|English Language Teaching On-Line|
In this paper, I will endeavor to assess both the quality and effectiveness of the 1992 New Jersey Grade 8 Early Warning Test. This effort will begin with a brief discussion of the advantages and disadvantages of standardized tests as a means of assessment, followed by a description of the criteria selected for use in this analysis and the rationale for their selection. The test itself will then be discussed within the context of a rubric which has been specifically designed for the purpose of this analysis, and which employs the above-mentioned criteria. Finally, the conclusions drawn regarding the NJEWT will be generalized in a critique of standardized tests in general.
The use of standardized tests began in the nineteenth century, though this type of testing did not become widespread in the United States until the early part of the twentieth century. Initially, the primary focus of standardized testing was the measure of general intelligence, or IQ. However, by the 1950's, tests were being developed to assess student level and progress in an effort to improve the quality and effectiveness of educational services delivered at that time. Today, these tests are used in a great variety of ways, though their validity and reliability remain a source of discussion and controversy.
Advantages & Disadvantages
Clearly, standardized tests possess advantages for educators. For the most part, these advantages lay in the mechanics of the tests, as the validity of the instruments depends heavily on the form, manner, content, and administration of the tests themselves. Among these advantages are: objectivity - though the question of validity may be raised in this connection; ease of scoring - be it by machine or by professional interraters using scoring rubrics; ease of administration - as seen in the uniform delivery of tests via proctors; ease of information collection on a large scale - whether local, state-wide, or national; and, the ease with which scoring information gathered might be compared across sample groups.
However, there also appear to be distinct disadvantages in the use of standardized tests. Factors that could potentially impact the validity of the tests are the primary cause of concern among educators, parents, and students alike, as the results of these tests often influence the development of educational programs. Among these disadvantages are: the possible influence of bias - be it cultural, socio-economic, ethnic, gender (sexual), racial, or a combination of the above; the difficulty of assessing overall student abilities - standardized tests, traditionally, do not allow for performance-based assessment; the limitations placed on student creativity; the length of the tests and lack of variety in the questions; and, the loss of class time as some teachers spend days or weeks "studying to" or preparing students for the tests.
Criteria & Analysis
In this analysis of the 1992 New Jersey Grade 8 Early Warning Test (NJEWT), I have chosen four criteria, assembled into a scoring rubric identifying those points under each criterion which might be met to a relatively greater or lesser degree, by which I will attempt to assess the test in question. These criteria were selected as I believe them to be relevant measures regarding the quality of the test as an assessment tool, and are: Adequacy - the quality of the procedures and manner of presentation; Impact - success of the instrument in meeting its stated goals; Reliability - consistency and repeatability of outcomes across time-frames and sample groups; and, Validity - alignment of the assessment tool with the objectives of the assessment.
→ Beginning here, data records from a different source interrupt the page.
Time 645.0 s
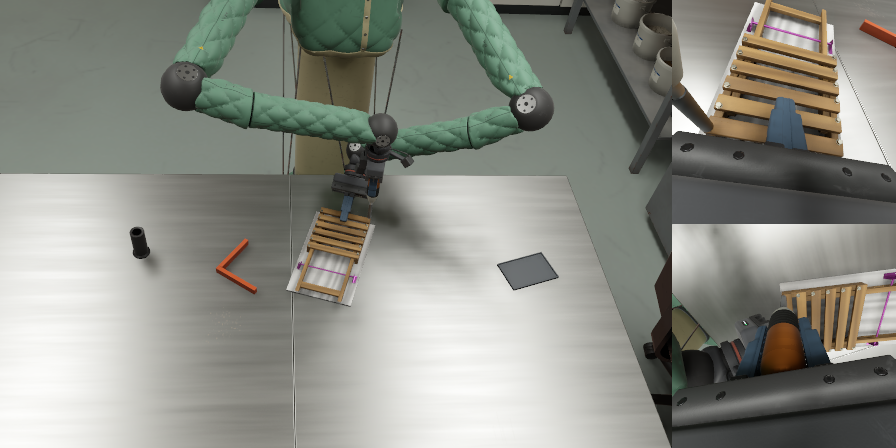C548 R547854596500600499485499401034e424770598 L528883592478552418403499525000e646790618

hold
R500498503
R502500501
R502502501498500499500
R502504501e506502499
The 1992 New Jersey Grade 8 Early Warning Test is divided into three sections: writing, reading, and mathematics. Each of these sections is of the same approximate length as the others, and the majority of questions are in multiple choice format. Interestingly, the writing section requires students to compose only a single essay, the rest of the test items in that section being primarily multiple choice questions; the reading section, on the other hand, contains numerous opportunities for students to display their writing ability, and the math section allows for written explanations of the ways in which students have arrived at their answers. Based on these observations, it appears that the first thing which must be considered in analyzing the NJEWT is the question of validity - whether or not the test actually tests what it is intended to test.
In fact, insofar as the writing section primarily consists of a series of letters which students are to read, correcting perceived deficiencies by selecting from a list of possible alternatives, it seems that this section is in reality more a test of reading comprehension than it is of writing. In this section, following the initial writing prompt, students do not do any actual writing; they do, however, make choices based on their understanding of the statement in question as to how it might be improved or made more clear. Fixing someone else's sentence by making a selection from a predetermined list is not writing, but it does require that students have an understanding of the meaning of the sentence that they are being asked to improve. Therefore, as it appears clear that this section tests reading ability more than it does writing skill, the validity of any information gathered through the use of this test regarding writing must be considered highly suspect.
The quality of information provided by the reading section of the NJEWT must also be brought into question, though to a lesser degree than that of the writing section. This section is structured as a series of written pieces representing a variety of genres (fiction, non-fiction, epistolary), each followed by a number of multiple choice questions intended to assess levels of student comprehension and retention regarding that particular piece. While multiple choice questions are an appropriate means by which to measure these abilities, the design of the test falters in that an essay component is included after each of the multiple choice sections.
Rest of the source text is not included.